Detail-preserving pansharpening through high-frequency information injection


ÇİVİCİOĞLU BEŞDOK P., BEŞDOK E., Aksu G.

Advances in Space Research, cilt.77, sa.9, ss.8956-8981, 2026 (SCI-Expanded, Scopus) identifier

  • Yayın Türü: Makale / Tam Makale
  • Cilt numarası: 77 Sayı: 9
  • Basım Tarihi: 2026
  • Doi Numarası: 10.1016/j.asr.2026.02.089
  • Dergi Adı: Advances in Space Research
  • Derginin Tarandığı İndeksler: Science Citation Index Expanded (SCI-EXPANDED), Scopus, Artic & Antarctic Regions, Compendex, INSPEC, MEDLINE
  • Sayfa Sayıları: ss.8956-8981
  • Anahtar Kelimeler: Colony-based search algorithm, Detail injection, Pansharpening
  • Erciyes Üniversitesi Adresli: Evet

Özet

Pansharpening, a super-resolution imaging technique, involves the fusion of high-resolution panchromatic images with lower-resolution multispectral images to generate a high-resolution pansharpened image. This technique offers significant advantages, including simplified sensor design, efficient utilization of communication bandwidth, and conservation of onboard energy in unmanned aerial vehicles. Pansharpening is particularly crucial in aerial and aerospace imaging applications.

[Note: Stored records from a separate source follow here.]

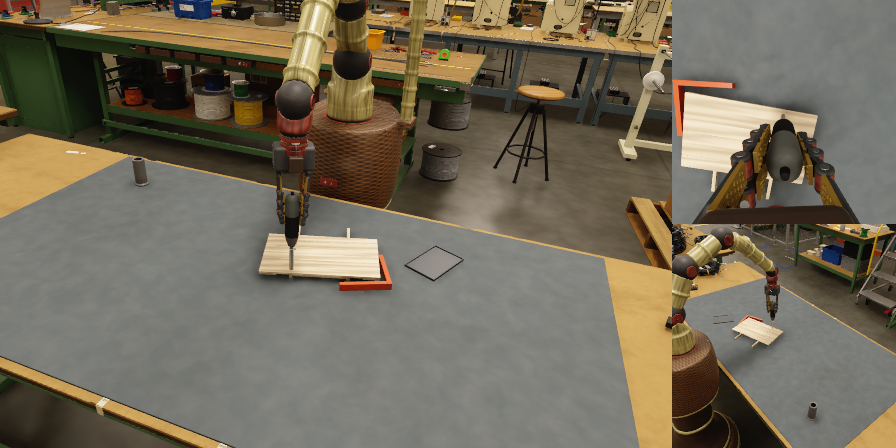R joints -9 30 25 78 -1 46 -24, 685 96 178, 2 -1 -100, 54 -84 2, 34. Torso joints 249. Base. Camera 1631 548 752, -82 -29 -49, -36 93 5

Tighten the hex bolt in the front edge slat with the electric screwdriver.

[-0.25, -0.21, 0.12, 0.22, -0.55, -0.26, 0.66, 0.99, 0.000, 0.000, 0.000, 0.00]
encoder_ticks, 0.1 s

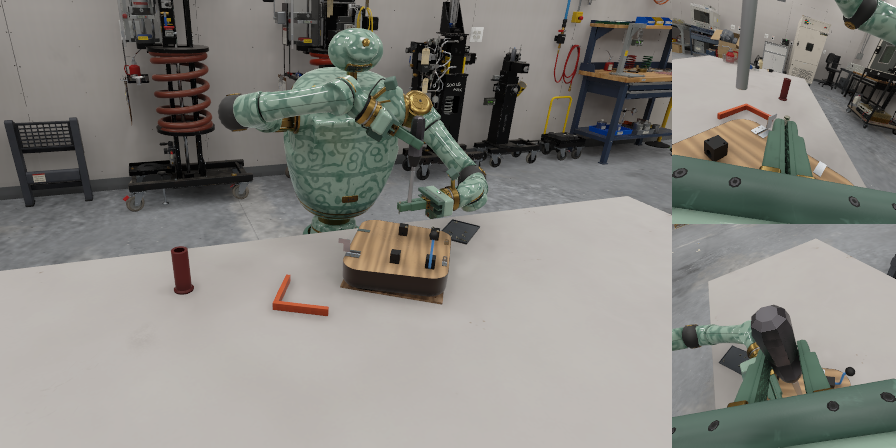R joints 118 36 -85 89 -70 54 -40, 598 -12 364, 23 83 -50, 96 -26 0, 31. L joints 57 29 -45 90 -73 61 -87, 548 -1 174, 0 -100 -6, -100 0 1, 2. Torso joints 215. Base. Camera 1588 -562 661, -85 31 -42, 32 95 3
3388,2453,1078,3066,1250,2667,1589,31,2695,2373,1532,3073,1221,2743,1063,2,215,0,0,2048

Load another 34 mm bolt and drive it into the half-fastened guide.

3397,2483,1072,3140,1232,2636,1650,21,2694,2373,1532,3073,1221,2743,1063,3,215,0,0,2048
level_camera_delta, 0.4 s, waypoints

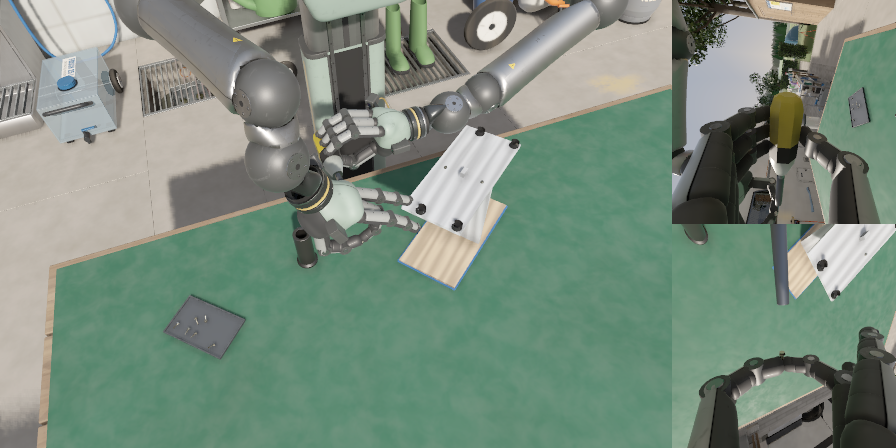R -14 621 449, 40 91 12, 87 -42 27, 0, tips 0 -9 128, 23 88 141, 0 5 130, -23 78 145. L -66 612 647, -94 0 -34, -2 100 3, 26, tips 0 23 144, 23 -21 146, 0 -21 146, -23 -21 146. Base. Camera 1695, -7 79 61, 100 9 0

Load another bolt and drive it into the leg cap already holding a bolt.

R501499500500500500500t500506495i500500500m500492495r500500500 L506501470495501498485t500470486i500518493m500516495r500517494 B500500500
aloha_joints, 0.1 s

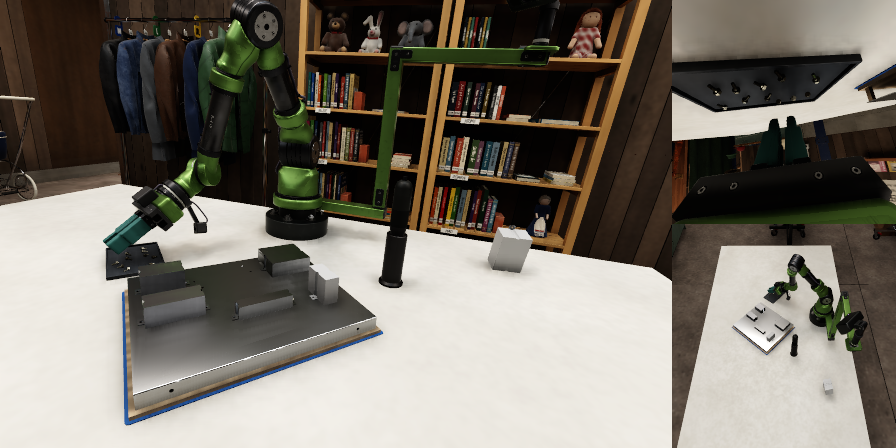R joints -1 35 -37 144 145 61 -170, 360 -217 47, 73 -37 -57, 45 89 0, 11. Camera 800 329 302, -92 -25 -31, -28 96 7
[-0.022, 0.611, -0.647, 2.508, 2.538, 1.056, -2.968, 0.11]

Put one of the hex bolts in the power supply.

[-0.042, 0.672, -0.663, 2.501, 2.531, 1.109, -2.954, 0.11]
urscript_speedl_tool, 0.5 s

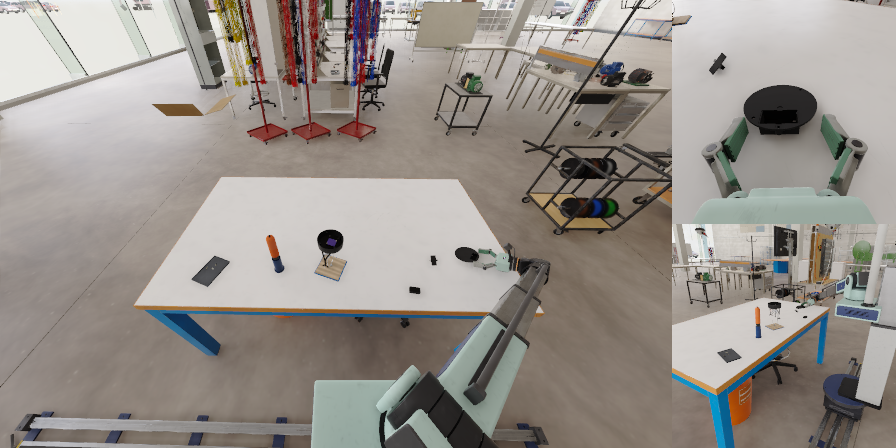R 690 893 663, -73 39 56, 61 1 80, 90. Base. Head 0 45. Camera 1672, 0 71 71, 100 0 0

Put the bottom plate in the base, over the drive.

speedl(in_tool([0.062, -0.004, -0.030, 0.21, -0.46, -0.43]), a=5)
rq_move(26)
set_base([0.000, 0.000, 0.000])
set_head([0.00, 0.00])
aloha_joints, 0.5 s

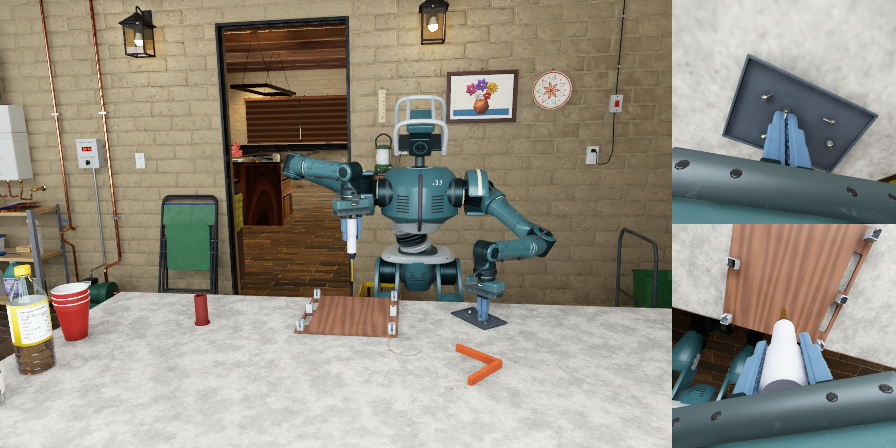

It mitigates payload capacity and energy constraints in multi-sensor imaging systems, facilitates efficient processing of large-scale datasets in remote sensing platforms, and minimizes telemetric transmission costs in satellite-based Earth observation missions. However, current pansharpening algorithms often fail to fully preserve the spatial details of panchromatic images and the spectral integrity of multispectral images, resulting in spatial degradation and spectral distortions. This necessitates the development of advanced methodological approaches. The Detail-preserving pansharpening (DPAN) method introduced herein is a novel high-frequency detail injection algorithm that preserves detail during pansharpening. A key characteristic of DPAN is its simultaneous preservation of both spatial and spectral information, achieved through the optimization of structural parameters via Colony-Based Search Algorithm. In experimental validation, the performance of DPAN was benchmarked against 17 classical pansharpening methodologies and 3 deep neural network-based methods. Its capacity to preserve spatial and spectral information was objectively assessed using 9 image quality metrics. Statistical analysis confirmed that DPAN achieves superior performance compared to most of the conventional and deep learning-based pansharpening methods.